A rectangular storage container with an open top is to have a volume of 10 m3. The length of its base is twice the width. Material for the base costs $9 per m2. Material for the sides costs $150 per m2. Find the dimensions of the container which will minimize cost and the minimum cost. I need the minimum cost , I found the dimensions to length=10

Width=5 height=0.2. Thanks so much in advance!

L = 2 w

V = L w h = 2 w^2 h = 10
so w^2 h = 5

base area = L w =2 w^2
base cost = 18 w^2

ends area = 2 w h
ends cost = 300 w h

sides area = 2 L h = 4 w h
sides cost = 600 w h

total cost = 900 w h + 18 w^2
but h = 5/w^2

c = 900 w (5/w^2) + 18 w^2
c = 4500/w + 18 w^2
dc/dw = -4500/w^2 + 36 w
= 0 for min
36 w^3 = 4500
w = 5 sure enough

$4500 comes up as incorrect :(

Where did you get 4500 from ?

Damon correctly found w = 5

and his cost equation was
c = 4500/w + 18 w^2
= 4500/5 + 18(25) = 1350

So sorry for that!!

To find the dimensions of the container that will minimize the cost, we need to determine the cost function and then minimize it using calculus.
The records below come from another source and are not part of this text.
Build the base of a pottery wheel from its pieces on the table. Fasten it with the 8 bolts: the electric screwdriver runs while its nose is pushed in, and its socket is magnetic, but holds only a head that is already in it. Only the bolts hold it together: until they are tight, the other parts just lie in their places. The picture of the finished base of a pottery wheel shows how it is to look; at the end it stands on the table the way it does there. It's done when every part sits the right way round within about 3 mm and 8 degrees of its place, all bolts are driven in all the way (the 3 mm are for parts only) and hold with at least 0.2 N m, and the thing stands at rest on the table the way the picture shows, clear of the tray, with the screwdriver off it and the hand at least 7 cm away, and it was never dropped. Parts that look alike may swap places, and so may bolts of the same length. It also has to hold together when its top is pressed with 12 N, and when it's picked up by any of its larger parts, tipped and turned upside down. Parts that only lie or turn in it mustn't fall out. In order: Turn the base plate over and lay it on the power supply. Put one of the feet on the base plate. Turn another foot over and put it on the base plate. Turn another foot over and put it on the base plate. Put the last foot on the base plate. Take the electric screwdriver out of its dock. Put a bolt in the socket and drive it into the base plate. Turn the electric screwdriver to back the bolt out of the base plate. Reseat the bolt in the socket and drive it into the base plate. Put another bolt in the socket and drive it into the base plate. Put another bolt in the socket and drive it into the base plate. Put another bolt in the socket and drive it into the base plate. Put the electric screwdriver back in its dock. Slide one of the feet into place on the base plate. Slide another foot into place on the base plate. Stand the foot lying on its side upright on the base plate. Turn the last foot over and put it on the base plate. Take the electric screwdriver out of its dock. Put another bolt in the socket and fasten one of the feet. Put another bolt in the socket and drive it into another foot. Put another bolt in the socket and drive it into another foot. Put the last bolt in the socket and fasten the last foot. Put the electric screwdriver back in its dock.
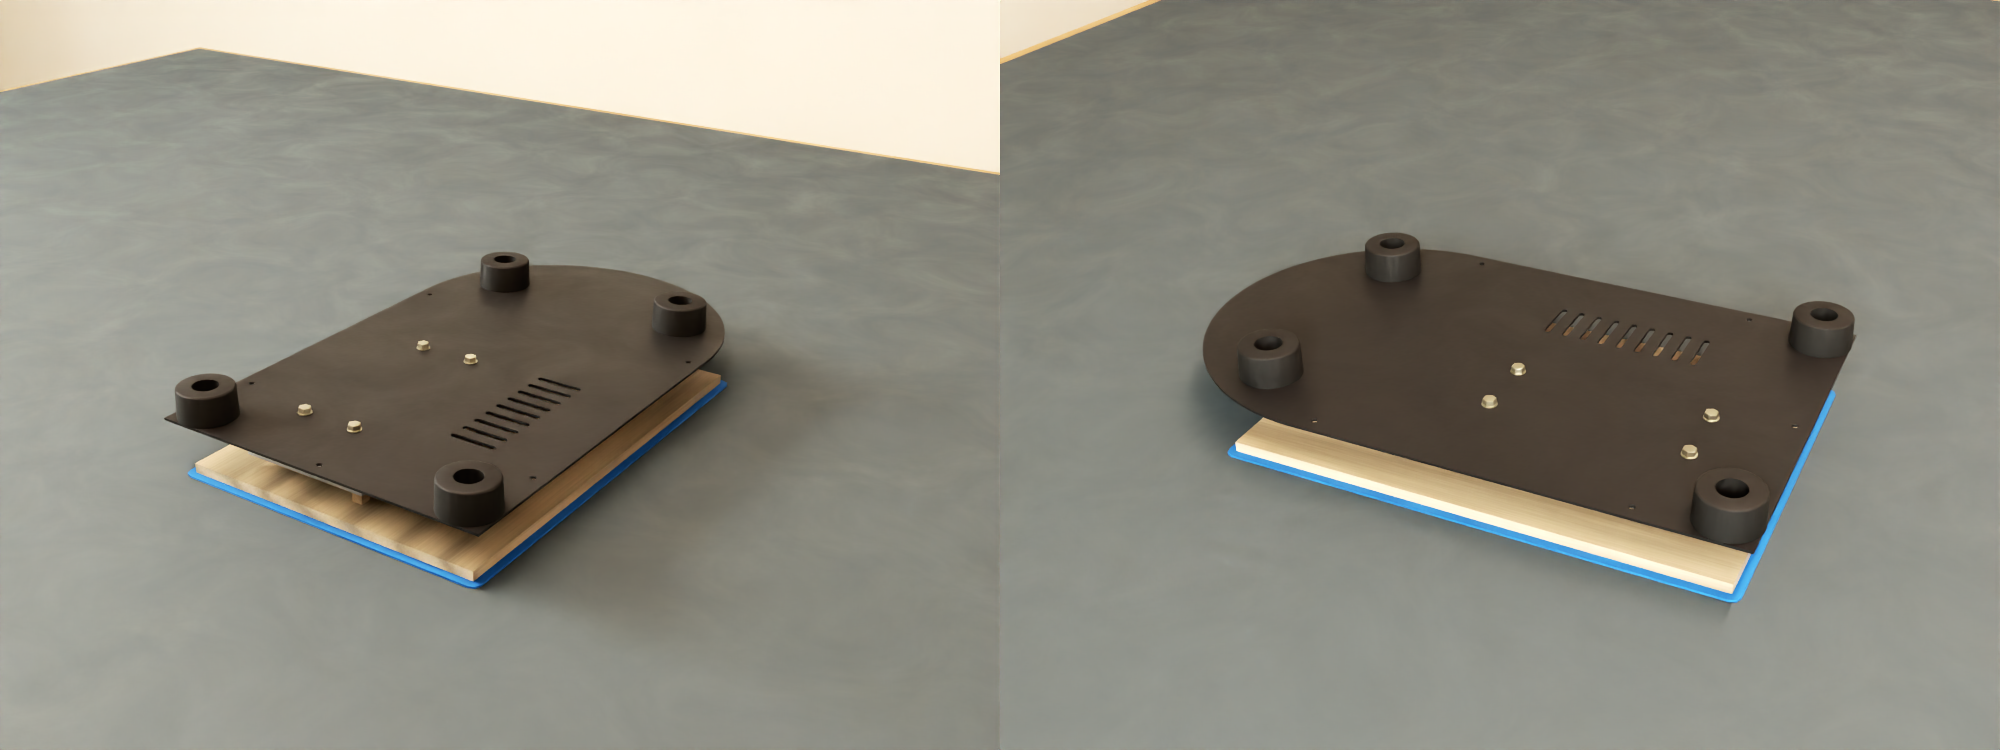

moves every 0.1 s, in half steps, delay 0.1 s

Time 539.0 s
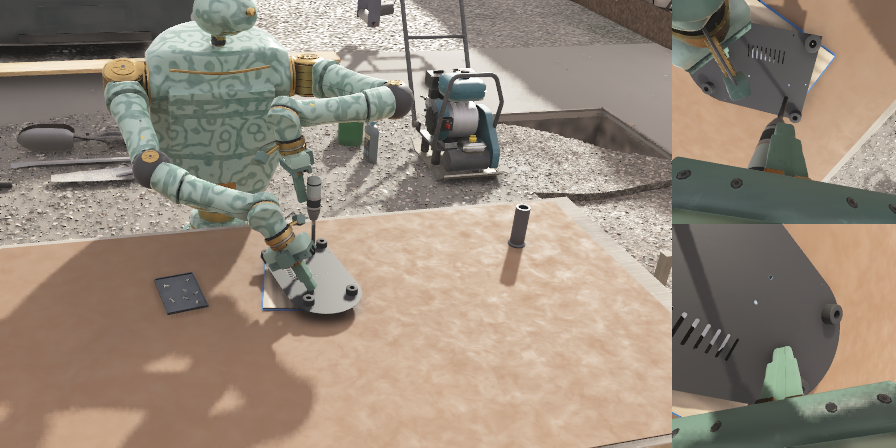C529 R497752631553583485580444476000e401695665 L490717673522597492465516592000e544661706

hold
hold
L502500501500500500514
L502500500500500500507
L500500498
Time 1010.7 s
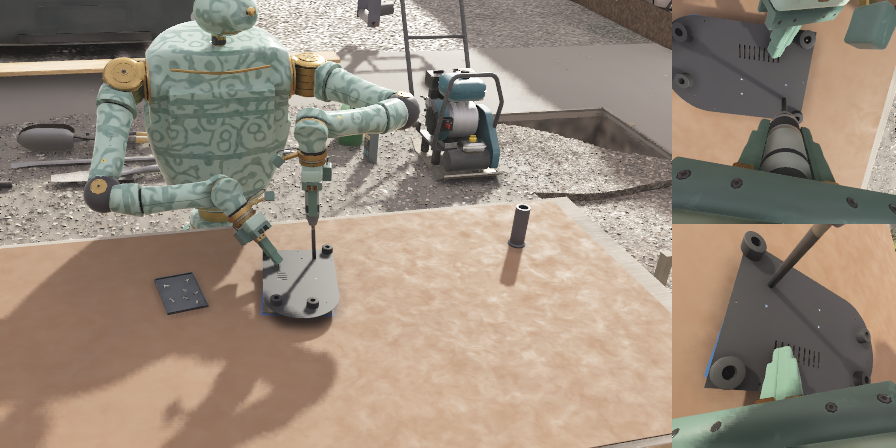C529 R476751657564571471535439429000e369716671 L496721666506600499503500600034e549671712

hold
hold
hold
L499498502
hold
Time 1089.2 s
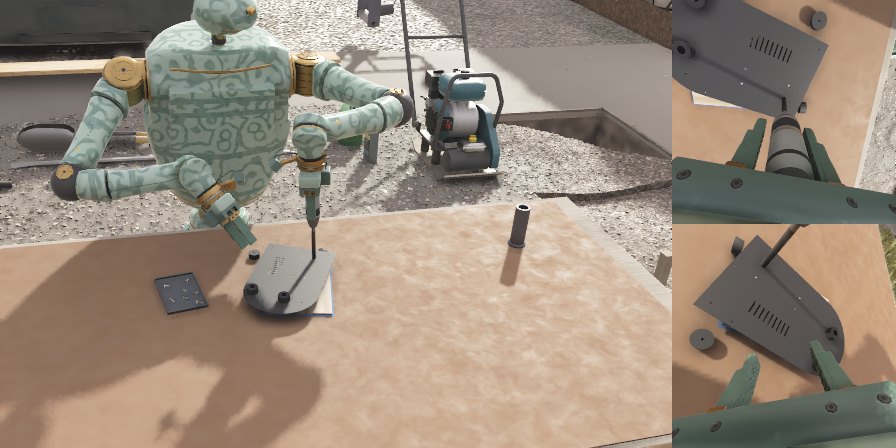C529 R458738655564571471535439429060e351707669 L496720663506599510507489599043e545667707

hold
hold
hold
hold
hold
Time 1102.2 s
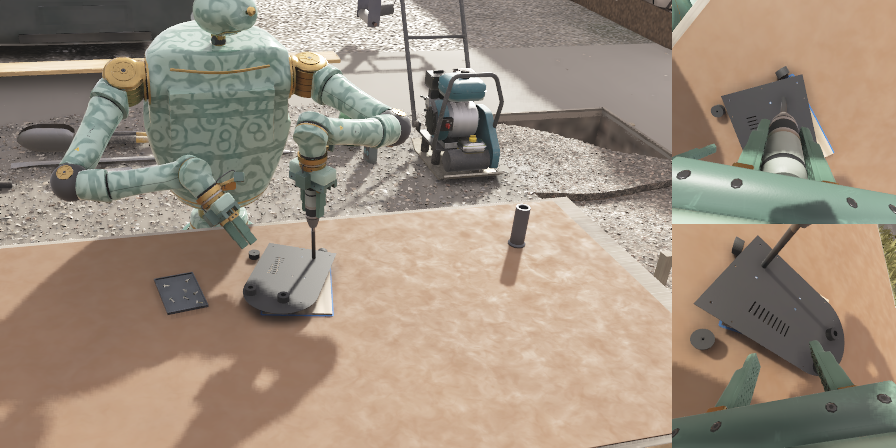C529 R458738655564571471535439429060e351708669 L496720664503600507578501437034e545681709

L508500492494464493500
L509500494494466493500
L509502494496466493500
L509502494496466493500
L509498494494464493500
Let's start by defining the variables:
- Length of the base: L
- Width of the base: W
- Height of the container: H

Given that the volume of the container is 10 m^3, we have:

L × W × H = 10

Also, the length of the base is twice the width, so we can write:

L = 2W

Now, let's determine the cost function. The cost of the base is given by:

Cost_base = Area_base × Cost_per_m2 = (L × W) × 9

The cost of the four sides is given by:

Cost_sides = Area_sides × Cost_per_m2 = 2LH + 2WH × 150

The total cost function is the sum of the base cost and the side cost:

Cost = Cost_base + Cost_sides = (L × W) × 9 + (2LH + 2WH) × 150

Using the volume constraint, we can express the cost function in terms of a single variable. Substituting L = 2W and H = 10/(2W^2), we have:

Cost = (2W × W) × 9 + (2(2W)(10/(2W^2)) + 2W(10/(2W^2))) × 150
= 18W^2 + (40/W + 10/W) × 150
= 18W^2 + (50/W) × 150

To find the dimensions that minimize the cost, we need to find the critical points of the cost function. The critical points occur where the derivative of the cost function with respect to W is equal to zero.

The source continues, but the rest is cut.